Two-stage total hepatectomy and liver transplantation has been reported for acute liver disease such as fulminant hepatic failure, primary graft failure, severe hepatic trauma, and spontaneous hepatic rupture secondary to hemolysis, elevated liver function tests, low platelets syndrome, and preeclampsia. This is the first report of patients with cirrhosis to undergo a 2-stage total hepatectomy and liver transplantation. From 1984 to 2002, our institution performed 2008 orthotopic liver transplantations. We identified 4 patients with chronic liver disease who underwent a 2-stage hepatectomy and liver transplantation. This is a retrospective review of these 4 patients and a review of the literature on this procedure. All 4 patients were young men with an age range of 29–31 years and had underlying cirrhosis as well as a previous transjugular intrahepatic portosystemic shunt (TIPS)procedure. Acute decompensation fulfilling Ringes' criteria for toxic liver syndrome secondary to an upper gastrointestinal bleed occurred in all patients. The approximate average time between hepatectomy and liver transplantation was 20 hours (range: 8–42 hours). In all cases, the explanted liver showed histological changes of acute hepatic necrosis within the background of cirrhosis. After hepatectomy, vasopressor requirements were well documented in 2 patients. For 1 patient, there was a clear improvement in their hemodynamic status. The mean hospital stay of the 4 patients was 63 days. All patients were discharged from the hospital and are alive and well with adequate liver function at 6 to 37 months follow-up. Two-stage total hepatectomy and liver transplantation may be a life-saving procedure in highly selected cirrhotic patients with acute hepatic decompensation and multiorgan dysfunction. (Liver Transpl 2004;10:564–570.)

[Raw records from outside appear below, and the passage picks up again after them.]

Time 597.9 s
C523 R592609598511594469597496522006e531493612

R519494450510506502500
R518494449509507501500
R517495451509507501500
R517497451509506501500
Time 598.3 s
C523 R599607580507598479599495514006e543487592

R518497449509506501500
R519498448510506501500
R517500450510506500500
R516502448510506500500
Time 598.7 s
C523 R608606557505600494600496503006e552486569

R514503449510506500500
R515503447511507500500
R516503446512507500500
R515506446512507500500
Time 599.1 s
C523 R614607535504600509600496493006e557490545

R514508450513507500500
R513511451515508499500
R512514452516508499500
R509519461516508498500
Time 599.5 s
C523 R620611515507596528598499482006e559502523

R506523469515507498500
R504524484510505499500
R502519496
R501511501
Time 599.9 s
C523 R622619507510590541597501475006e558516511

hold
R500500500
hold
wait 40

Immediate allocation of a donor organ is not always possible for the majority of patients who are awaiting liver transplantation. This is especially true for those who are either severely or acutely ill. In such situations, it would be helpful to have other “bridges” to liver transplantation until a suitable organ becomes available.

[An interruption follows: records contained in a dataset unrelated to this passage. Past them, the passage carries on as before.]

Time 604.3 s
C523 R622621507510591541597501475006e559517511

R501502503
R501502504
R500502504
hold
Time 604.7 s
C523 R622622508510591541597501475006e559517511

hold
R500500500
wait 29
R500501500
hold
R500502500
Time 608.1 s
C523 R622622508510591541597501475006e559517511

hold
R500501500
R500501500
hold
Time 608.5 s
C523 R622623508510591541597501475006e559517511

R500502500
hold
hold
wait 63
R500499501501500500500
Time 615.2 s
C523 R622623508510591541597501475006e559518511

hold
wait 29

A 2-stage total hepatectomy and liver transplantation was first reported by Ringe et al. in 1988.1 The operation was performed in a patient with primary graft failure complicated by multiorgan dysfunction. The primary goal of hepatectomy is temporary hemodynamic and metabolic stabilization until an organ becomes available for liver transplantation. In the first stage of the procedure, the necrotic liver is removed after dissection of the hilar structures and hepatic veins. With the inferior vena cava retained, an end-to-side portocaval anastomosis, which allows systemic and portal venous drainage and decompression, is constructed. In the second stage, orthotopic liver transplantation using standard techniques is performed.1

Since the initial report, 2-stage hepatectomy and liver transplantation has been reported in patients with fulminant hepatic failure, primary graft failure, severe hepatic trauma, and spontaneous hepatic rupture secondary to hemolysis, elevated liver function tests, low platelets syndrome, and preeclampsia.1–12 All of the patients had acute liver failure complicated by toxic liver syndrome. The criteria for this syndrome was defined by Ringe et al.8 as complete liver necrosis associated with cardiovascular shock, renal, and perhaps respiratory failure requiring vasopressor support, hemodialysis, and mechanical ventilation. Although the toxic liver syndrome was first defined in patients with acute liver failure, similar findings may also occur in chronic liver disease patients suffering from an episode of acute decompensation. The following is the first report of 2-stage total hepatectomy and liver transplantation in 4 patients with underlying cirrhosis who had an acute decompensation after an episode of acute gastrointestinal bleeding.

Abbreviations:

TIPS, transjugular intrahepatic portosystemic shunt; HD, hospital day; CVVHD, continuous venovenous hemodialysis; UGIB, upper gastrointestinal bleed.

Case Reports

Demographics, periprocedural data, and outcomes for the 4 patients are listed in Tables 1 and 2. Laboratory data and vasopressor requirements for which data is available is illustrated in Figs. 1 and 2.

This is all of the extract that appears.